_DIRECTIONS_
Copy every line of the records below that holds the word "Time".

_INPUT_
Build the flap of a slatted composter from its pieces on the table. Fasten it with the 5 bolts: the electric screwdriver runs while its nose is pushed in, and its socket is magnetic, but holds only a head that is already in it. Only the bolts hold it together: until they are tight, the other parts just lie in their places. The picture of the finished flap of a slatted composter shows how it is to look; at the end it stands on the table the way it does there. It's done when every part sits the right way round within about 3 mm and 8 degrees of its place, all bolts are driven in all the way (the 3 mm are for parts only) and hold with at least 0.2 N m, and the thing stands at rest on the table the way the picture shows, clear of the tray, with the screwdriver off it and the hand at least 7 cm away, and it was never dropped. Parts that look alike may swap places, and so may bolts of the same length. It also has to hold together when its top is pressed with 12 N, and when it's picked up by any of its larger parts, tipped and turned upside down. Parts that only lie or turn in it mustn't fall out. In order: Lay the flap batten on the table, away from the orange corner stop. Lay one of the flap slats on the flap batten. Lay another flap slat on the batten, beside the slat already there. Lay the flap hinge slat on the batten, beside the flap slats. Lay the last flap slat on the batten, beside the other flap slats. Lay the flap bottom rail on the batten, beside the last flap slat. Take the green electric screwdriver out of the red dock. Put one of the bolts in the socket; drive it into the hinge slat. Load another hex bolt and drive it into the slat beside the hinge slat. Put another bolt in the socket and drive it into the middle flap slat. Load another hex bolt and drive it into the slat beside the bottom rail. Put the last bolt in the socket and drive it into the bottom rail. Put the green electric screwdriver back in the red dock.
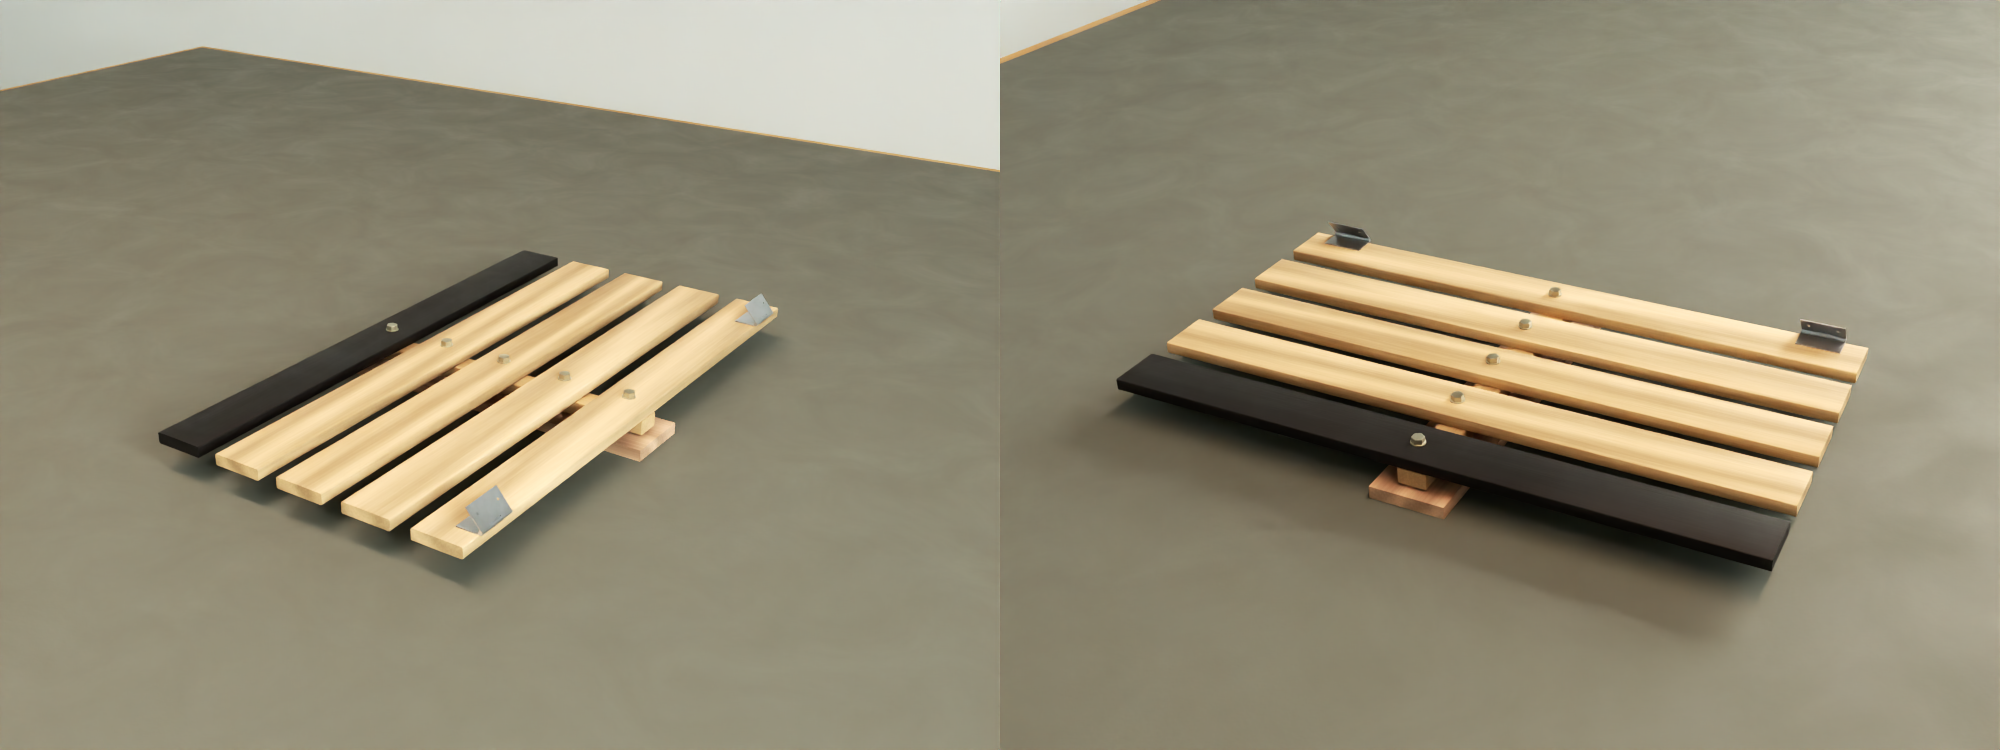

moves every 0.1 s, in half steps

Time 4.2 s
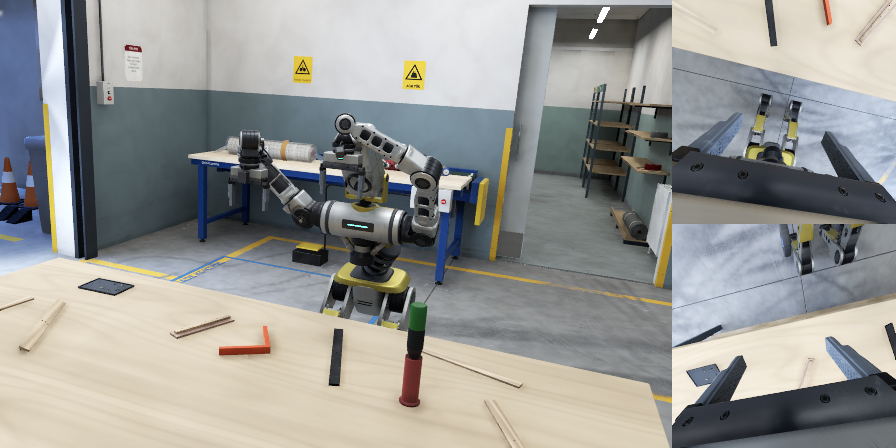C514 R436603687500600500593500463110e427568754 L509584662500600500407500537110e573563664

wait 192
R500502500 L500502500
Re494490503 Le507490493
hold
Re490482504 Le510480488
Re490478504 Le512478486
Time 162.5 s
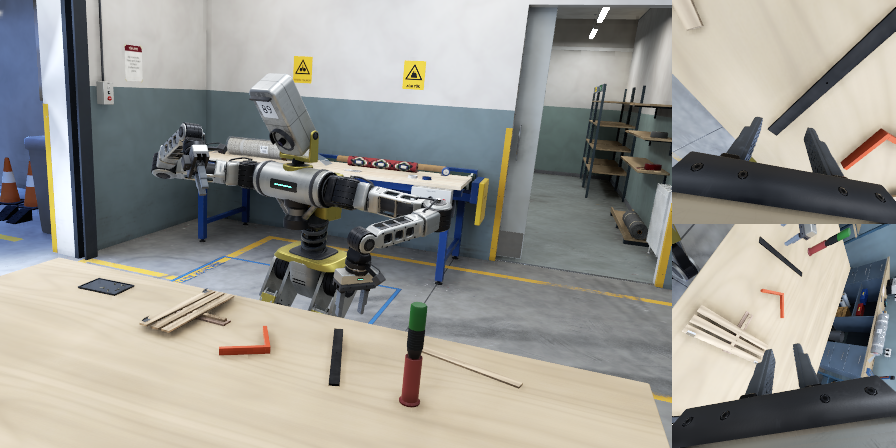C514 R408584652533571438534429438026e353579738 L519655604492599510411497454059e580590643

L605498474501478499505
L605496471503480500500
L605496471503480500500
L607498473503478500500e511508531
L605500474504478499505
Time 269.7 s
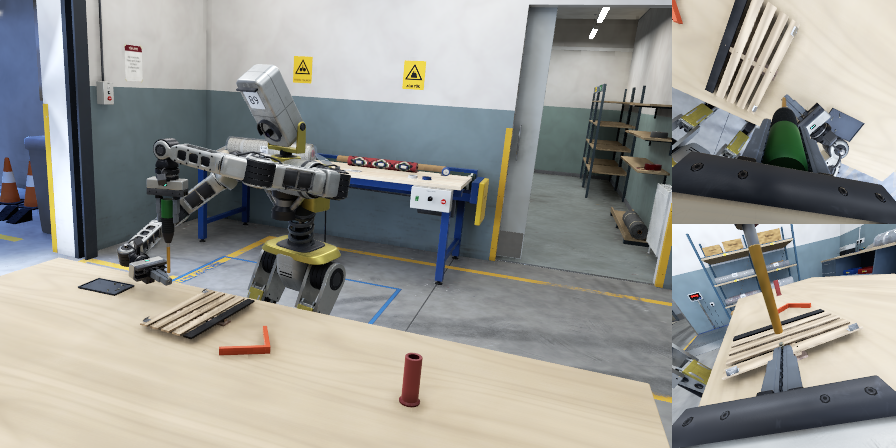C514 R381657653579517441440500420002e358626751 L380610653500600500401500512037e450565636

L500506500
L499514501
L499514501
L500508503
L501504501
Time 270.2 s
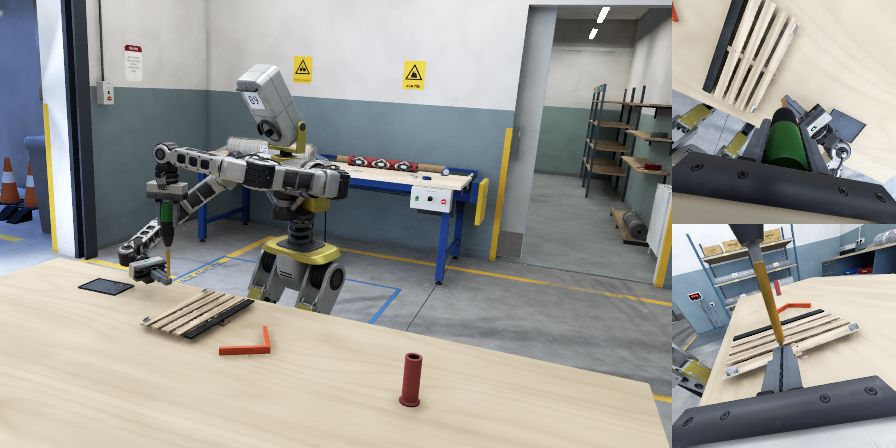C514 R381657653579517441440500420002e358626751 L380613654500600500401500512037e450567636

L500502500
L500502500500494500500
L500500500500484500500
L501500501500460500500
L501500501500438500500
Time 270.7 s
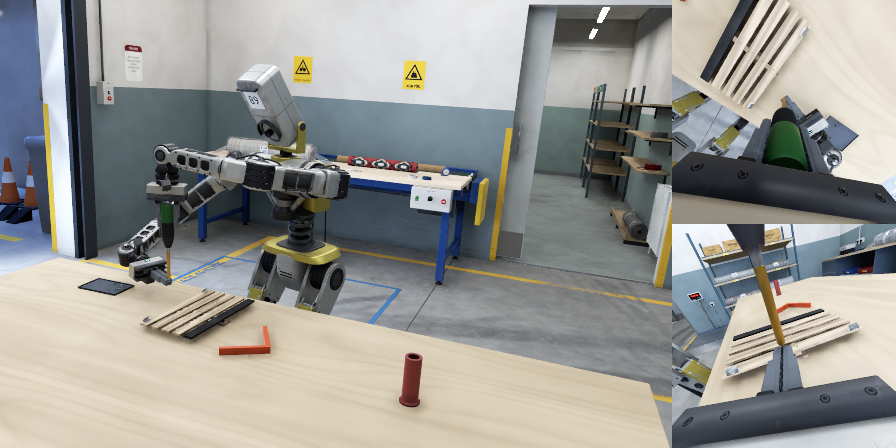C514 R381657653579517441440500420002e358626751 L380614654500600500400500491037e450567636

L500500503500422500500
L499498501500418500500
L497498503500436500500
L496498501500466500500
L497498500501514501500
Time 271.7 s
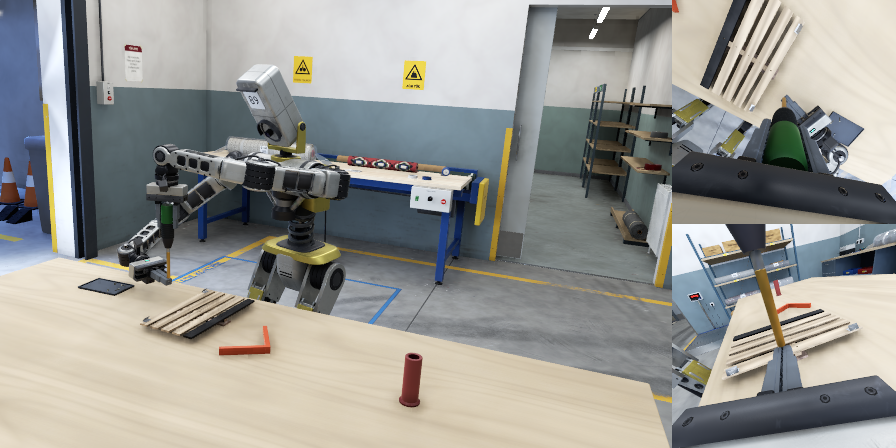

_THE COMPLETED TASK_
Time 4.2 s
Time 162.5 s
Time 269.7 s
Time 270.2 s
Time 270.7 s
Time 271.7 s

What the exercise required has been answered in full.